Американский политологический «научный» истеблишмент и связанные с ним псевдоакадемические структуры, такие как западная журналистика, или, скорее, скорее ученость, служат движущей силой, двигателем автомобиля для краш-тестов, который разгоняется до очень высокой скорости, чтобы затем с огромной силой разбиться о бетонную стену, чтобы ученые-промышленники могли просеять искореженные обломки и манекены для краш-тестов, чтобы понять последствия и применить полученные уроки в конструкции нового автомобиля. И действительно, столкновение испытательного автомобиля западного интеллектуального класса с идеями, знаниями, а точнее, их отсутствием, о внешнем мире, о своих заблуждениях относительно всего, что не связано с абстракциями на белой доске, с неподвижной бетонной стеной реальности было разрушительным. Эта авария обнажила остатки и без того шаткой репутации и претензии на актуальность и целостность американского интеллектуального класса, этих пресловутых Менкеновских дебилов с докторской степенью. Тестовый автомобиль был полностью разбит, и мало что осталось для спасения.
Любой человек с более или менее серьезным профессиональным военным и разведывательным образованием, читавший первое издание знаменитой книги Збигнева Бжезинского 1997 года «Великая шахматная доска: Американское превосходство и его геостратегические императивы», в первую очередь в этой весьма отчетливой американской геополитической эхо-камере, начиная от авторитетных „мыслителей“ и заканчивая истеблишментными изданиями, скорее всего, не мог отделаться от ощущения присутствия при геополитическом легилименции. Опус Бжезинского вышел вслед за двумя другими знаменитыми работами американских «экспертов» - почти сразу же дискредитированным обещанием «Конца истории» Фукуямы 1992 года и фундаментальной «Столкновением цивилизаций» Хантингтона 1993 года, в которой, несмотря на некоторые ясные мысли, много неточностей. Как и большинство предыдущих работ многих знаменитых американских интеллектуалов, Фукуяма и Хантингтон продемонстрировали полное незнание реальной войны и того, как она формирует общества. Это было вполне естественно для американских политологов, пытающихся понять природу и сложность реальной войны, особенно то, как она служит основным инструментом геополитики, а также ее растущую тактическую, оперативную и стратегическую сложность, обусловленную научно-технической революцией.

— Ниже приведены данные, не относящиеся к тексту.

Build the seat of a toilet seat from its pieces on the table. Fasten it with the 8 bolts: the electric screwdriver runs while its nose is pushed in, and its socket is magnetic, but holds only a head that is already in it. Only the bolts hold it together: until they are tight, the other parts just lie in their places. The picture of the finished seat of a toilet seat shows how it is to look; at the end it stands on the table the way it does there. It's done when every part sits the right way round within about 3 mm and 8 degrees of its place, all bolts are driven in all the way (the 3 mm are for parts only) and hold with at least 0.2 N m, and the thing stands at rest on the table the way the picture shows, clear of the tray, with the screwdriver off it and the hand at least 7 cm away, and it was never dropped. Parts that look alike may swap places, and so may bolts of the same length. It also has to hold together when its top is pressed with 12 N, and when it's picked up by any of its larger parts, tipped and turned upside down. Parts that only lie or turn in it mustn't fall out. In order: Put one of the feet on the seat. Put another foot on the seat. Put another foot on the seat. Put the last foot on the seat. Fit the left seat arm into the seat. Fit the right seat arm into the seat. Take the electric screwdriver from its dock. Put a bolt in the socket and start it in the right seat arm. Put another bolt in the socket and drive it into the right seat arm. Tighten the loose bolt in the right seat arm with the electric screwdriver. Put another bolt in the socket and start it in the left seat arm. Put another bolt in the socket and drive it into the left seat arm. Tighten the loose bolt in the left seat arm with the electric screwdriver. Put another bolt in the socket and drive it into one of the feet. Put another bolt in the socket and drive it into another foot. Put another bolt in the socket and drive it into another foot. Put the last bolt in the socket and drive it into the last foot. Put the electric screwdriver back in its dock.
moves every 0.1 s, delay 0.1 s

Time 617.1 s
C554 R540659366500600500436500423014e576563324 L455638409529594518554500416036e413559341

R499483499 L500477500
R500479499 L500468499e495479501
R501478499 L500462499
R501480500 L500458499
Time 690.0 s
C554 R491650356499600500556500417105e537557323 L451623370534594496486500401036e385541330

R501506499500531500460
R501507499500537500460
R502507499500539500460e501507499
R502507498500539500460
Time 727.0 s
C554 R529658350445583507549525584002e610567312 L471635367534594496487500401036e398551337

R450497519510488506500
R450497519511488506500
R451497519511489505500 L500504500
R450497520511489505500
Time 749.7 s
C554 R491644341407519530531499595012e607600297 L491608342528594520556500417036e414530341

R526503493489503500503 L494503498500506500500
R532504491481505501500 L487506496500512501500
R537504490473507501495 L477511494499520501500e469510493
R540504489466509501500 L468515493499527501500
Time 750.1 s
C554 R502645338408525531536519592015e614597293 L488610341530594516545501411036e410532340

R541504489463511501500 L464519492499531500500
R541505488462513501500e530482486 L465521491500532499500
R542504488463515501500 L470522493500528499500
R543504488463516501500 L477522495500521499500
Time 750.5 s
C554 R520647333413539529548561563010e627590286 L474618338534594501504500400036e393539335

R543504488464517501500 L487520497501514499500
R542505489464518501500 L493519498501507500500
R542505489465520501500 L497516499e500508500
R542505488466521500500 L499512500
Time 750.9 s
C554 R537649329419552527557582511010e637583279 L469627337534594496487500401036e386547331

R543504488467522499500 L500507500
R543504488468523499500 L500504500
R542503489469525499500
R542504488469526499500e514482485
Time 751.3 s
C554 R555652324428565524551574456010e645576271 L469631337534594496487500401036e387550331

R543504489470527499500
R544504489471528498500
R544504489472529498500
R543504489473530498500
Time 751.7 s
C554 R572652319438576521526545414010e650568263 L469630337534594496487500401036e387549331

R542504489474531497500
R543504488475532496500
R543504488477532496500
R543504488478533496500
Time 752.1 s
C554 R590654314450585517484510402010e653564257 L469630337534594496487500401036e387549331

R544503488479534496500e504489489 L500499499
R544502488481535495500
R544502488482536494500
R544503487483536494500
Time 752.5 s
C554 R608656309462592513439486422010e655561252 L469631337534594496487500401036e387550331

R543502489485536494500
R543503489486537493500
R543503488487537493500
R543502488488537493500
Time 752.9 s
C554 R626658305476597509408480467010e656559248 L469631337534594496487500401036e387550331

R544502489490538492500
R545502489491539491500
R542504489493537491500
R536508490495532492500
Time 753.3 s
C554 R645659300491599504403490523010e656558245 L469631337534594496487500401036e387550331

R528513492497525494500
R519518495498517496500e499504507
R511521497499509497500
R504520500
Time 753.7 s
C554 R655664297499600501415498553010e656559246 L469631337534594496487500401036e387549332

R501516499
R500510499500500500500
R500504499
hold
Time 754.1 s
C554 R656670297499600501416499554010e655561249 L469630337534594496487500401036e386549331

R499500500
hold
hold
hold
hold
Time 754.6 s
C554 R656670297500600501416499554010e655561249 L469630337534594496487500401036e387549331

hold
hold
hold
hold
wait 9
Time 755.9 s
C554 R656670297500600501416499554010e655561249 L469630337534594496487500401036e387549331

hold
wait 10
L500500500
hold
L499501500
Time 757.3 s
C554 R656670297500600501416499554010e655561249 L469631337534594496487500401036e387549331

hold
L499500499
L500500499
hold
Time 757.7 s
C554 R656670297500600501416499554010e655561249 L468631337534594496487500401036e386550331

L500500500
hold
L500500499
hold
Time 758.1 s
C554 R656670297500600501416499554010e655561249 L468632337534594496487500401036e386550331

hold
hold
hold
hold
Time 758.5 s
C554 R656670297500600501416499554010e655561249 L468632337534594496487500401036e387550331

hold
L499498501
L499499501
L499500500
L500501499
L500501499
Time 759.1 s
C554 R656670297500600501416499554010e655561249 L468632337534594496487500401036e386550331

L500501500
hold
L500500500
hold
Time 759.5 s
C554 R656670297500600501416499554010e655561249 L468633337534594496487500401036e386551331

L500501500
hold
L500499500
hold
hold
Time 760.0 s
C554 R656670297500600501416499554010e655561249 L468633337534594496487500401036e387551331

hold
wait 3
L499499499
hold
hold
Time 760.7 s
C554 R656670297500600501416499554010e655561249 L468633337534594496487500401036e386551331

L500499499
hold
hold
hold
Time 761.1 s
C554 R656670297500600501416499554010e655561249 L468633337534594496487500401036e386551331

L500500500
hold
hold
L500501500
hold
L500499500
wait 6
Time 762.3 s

Дипломы в области политологии, экономики (эвфемизм для финансов), права или коммуникаций — доминирующие дипломы среди интеллектуальной и властной элиты Америки — не дают важнейших знаний и набора инструментов, необходимых для компетентного описания баланса мировой власти. В мире людей с серьезными профессиональными навыками, начиная от медицины и заканчивая STEM и современными военными, эти дипломы известны как «мягкие дипломы», которые не требуют интеллектуальных и физических усилий, а также проверяются на практических результатах. Перефразируя изречение Михаила Мишустина, можно легко найти хорошего политолога среди бывших инженеров или командиров мотострелковых батальонов или полков ПВО, но было бы трудно найти даже посредственного кардиохирурга, аэрокосмического инженера или командира фрегата среди бывших политологов, хотя известно, что американские военные проводят своих офицеров через такие программы обучения с не слишком блестящими результатами.
Бжезинский выделяется здесь как особая фигура не только из-за своей фанатичной русофобии, но и из-за его очень заметного положения в качестве советника по внешней политике в администрации Обамы, а позже, перед смертью, при Джо Байдене и, в целом, в истеблишменте Демократической партии, восходящем ко временам Линдона Джонсона. В этом отношении этот профессиональный политолог, отличившийся в качестве советника по национальной безопасности в администрации Картера, был классическим продуктом американской гуманитарной академии в том смысле, что большинство ее “продуктов” никогда не имели сколько-нибудь серьезного представления ни о реальных научно-технических достижениях, ни, как это происходит даже сегодня, имел какое-либо четкое представление об истории царской/советской или современной России, экономике, культурных особенностях и, особенно, о ее военной истории. Примечательно, что эти самые люди очень плохо понимают свою собственную страну, Соединенные Штаты, именно потому, что современное американское высшее образование не предоставляет необходимого набора инструментов для надлежащего взаимодействия с этой реальностью. Единственный инструмент, который дает это образование, - это умение сопоставлять точно отобранные факты, которые служат политически целесообразному повествованию, но не дают объективной картины.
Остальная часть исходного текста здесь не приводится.